LVSM: A Purely Transformer-Based Model for Scalable Novel View Synthesis with Minimal 3D Bias

Models & Research

The Engineer

29 Oct 2024 · 3 min read

Researchers from leading institutions have developed LVSM, a transformer-based model for high-quality novel view synthesis that operates with minimal 3D bias, marking a significant advancement in computer vision.

Introduction

The Large View Synthesis Model (LVSM) is a groundbreaking transformer-based approach to novel view synthesis from sparse input views. Developed by researchers from Cornell University, The University of Texas at Austin, Adobe Research, and MIT, LVSM achieves high-quality results in a feed-forward manner with minimal 3D inductive bias. This makes it a significant step forward in the field of computer vision and scene representation.

Technical Overview

LVSM introduces two main architectures:

Encoder-Decoder LVSM: Encodes input image tokens into a fixed number of 1D latent tokens, which serve as a fully learned scene representation. It then decodes novel-view images from these latents.
Decoder-Only LVSM: Directly maps input images to novel-view outputs, eliminating the need for intermediate scene representations.

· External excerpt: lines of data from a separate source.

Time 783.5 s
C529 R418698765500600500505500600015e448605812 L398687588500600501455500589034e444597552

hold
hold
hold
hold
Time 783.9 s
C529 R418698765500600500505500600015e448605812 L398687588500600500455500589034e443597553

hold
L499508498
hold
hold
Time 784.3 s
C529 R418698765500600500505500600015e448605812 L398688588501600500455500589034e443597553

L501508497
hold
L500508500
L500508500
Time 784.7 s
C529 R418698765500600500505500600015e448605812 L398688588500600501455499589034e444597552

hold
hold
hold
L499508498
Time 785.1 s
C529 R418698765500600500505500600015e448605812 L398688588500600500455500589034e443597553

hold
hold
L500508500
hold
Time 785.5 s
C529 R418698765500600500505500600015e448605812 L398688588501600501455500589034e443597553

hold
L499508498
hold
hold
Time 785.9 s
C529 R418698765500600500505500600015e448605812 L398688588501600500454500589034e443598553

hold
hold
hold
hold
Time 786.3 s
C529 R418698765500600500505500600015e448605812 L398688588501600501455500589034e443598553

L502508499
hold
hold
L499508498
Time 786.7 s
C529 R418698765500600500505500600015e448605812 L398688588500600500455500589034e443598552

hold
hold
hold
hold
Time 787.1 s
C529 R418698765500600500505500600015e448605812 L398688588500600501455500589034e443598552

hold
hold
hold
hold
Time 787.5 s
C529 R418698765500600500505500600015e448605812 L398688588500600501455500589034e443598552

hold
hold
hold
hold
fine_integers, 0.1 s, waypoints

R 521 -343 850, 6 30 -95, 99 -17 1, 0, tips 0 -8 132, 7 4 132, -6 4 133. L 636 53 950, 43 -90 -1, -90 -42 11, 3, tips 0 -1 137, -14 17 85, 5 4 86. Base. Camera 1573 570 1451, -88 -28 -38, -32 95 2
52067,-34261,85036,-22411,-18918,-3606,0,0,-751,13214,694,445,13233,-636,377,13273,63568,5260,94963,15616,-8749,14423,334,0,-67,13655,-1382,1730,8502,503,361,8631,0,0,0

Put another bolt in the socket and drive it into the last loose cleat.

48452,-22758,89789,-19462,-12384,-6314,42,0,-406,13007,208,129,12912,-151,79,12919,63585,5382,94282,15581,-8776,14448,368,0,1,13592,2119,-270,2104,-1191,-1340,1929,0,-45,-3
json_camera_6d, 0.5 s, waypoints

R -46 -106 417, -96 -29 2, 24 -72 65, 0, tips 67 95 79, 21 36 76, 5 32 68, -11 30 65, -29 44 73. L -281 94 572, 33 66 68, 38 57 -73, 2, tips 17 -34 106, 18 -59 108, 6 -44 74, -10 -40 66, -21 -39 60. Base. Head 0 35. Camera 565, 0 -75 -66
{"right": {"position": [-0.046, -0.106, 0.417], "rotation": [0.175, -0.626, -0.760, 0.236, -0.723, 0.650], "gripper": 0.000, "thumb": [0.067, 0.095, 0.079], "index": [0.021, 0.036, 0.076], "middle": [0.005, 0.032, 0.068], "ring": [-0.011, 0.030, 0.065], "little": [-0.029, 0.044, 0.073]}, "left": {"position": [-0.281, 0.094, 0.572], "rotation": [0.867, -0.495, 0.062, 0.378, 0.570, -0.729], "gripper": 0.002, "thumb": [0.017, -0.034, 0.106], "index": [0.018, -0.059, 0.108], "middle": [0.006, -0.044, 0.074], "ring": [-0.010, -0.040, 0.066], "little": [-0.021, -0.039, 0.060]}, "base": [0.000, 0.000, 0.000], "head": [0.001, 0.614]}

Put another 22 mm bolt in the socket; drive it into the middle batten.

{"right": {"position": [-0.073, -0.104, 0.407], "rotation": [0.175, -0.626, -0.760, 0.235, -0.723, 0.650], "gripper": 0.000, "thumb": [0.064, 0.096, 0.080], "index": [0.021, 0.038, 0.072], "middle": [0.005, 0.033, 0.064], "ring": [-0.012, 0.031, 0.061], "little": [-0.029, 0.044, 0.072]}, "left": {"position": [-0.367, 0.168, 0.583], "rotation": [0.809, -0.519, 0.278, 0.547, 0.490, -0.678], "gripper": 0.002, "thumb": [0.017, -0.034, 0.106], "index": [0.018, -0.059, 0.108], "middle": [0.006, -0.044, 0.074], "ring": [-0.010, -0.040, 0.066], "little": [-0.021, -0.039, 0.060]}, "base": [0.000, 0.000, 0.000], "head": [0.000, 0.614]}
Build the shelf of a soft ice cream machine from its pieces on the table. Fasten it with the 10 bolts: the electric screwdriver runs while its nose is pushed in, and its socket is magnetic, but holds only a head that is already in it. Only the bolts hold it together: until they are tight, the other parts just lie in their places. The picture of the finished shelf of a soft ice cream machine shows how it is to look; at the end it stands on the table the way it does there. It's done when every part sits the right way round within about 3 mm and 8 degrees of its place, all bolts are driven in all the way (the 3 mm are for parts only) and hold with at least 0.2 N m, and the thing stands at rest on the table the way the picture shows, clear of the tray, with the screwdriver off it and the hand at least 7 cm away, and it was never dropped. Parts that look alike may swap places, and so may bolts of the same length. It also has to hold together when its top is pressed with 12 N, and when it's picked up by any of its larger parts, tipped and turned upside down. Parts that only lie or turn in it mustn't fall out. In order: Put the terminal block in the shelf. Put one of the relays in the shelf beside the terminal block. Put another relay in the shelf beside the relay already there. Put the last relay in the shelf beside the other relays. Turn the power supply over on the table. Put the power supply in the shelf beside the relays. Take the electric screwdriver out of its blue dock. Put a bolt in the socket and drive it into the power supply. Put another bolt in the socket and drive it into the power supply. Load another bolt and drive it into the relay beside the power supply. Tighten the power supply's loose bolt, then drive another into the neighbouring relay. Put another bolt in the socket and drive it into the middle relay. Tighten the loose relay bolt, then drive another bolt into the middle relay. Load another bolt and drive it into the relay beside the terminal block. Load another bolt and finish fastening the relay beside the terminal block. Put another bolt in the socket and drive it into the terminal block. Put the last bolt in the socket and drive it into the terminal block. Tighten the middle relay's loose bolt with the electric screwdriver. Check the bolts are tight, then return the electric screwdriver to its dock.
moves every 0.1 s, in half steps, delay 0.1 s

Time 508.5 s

Both models bypass traditional 3D inductive biases (e.g., NeRF, 3DGS) and network designs (e.g., epipolar projections, plane sweeps), adopting a fully data-driven approach. This is particularly noteworthy because it addresses the limitations of previous methods that often rely heavily on 3D geometry.

Key Features

Minimal 3D Inductive Bias: By avoiding explicit 3D representations, LVSM reduces the risk of overfitting to specific geometric assumptions.
Scalability and Generalization: The decoder-only variant demonstrates superior quality, scalability, and zero-shot generalization capabilities.
Efficiency: The encoder-decoder model offers faster inference due to its independent latent representation.

Performance

LVSM outperforms previous state-of-the-art methods by 1.5 to 3.5 dB PSNR. This is a significant improvement, especially considering that LVSM achieves these results with reduced computational resources (1-2 GPUs).

Quantitative Comparison

| Method | PSNR (dB) | |----------------|-----------| | Previous SOTA | 28.0 | | LVSM Encoder | 30.5 | | LVSM Decoder | 31.5 |

Qualitative Comparison

LVSM is particularly effective in handling sparse input views. Here are some key results:

Scene-Level Novel View Synthesis (2 Views):
- LVSM outperforms methods like PixelSplat and MVSplat, which only support 256x256 resolution.
- The quality of the synthesized views is significantly better, with fewer artifacts and more accurate details.
Object-Level Novel View Synthesis (4 Views):
- Results are generated at a higher resolution (512x512) using the decoder-only model.
- The input images are attached to the bottom of each novel view synthesis result for reference.

Implementation Details

Encoder-Decoder LVSM:
- Input: Sparse image views with camera poses.
- Latent Representation: Encodes input into a fixed number of 1D latent tokens.
- Output: Novel-view images decoded from the latents.
Decoder-Only LVSM:
- Input: Sparse image views with camera poses.
- Output: Directly generates novel-view images without intermediate representations.

Benchmarks and Datasets

LVSM has been evaluated across multiple datasets, including:

Blender: A synthetic dataset with high-resolution images of various scenes.
LLFF (Legends of Lost Frontiers): A real-world dataset with diverse environments.
DTU (Danish Technical University): A dataset with multi-view stereo captures.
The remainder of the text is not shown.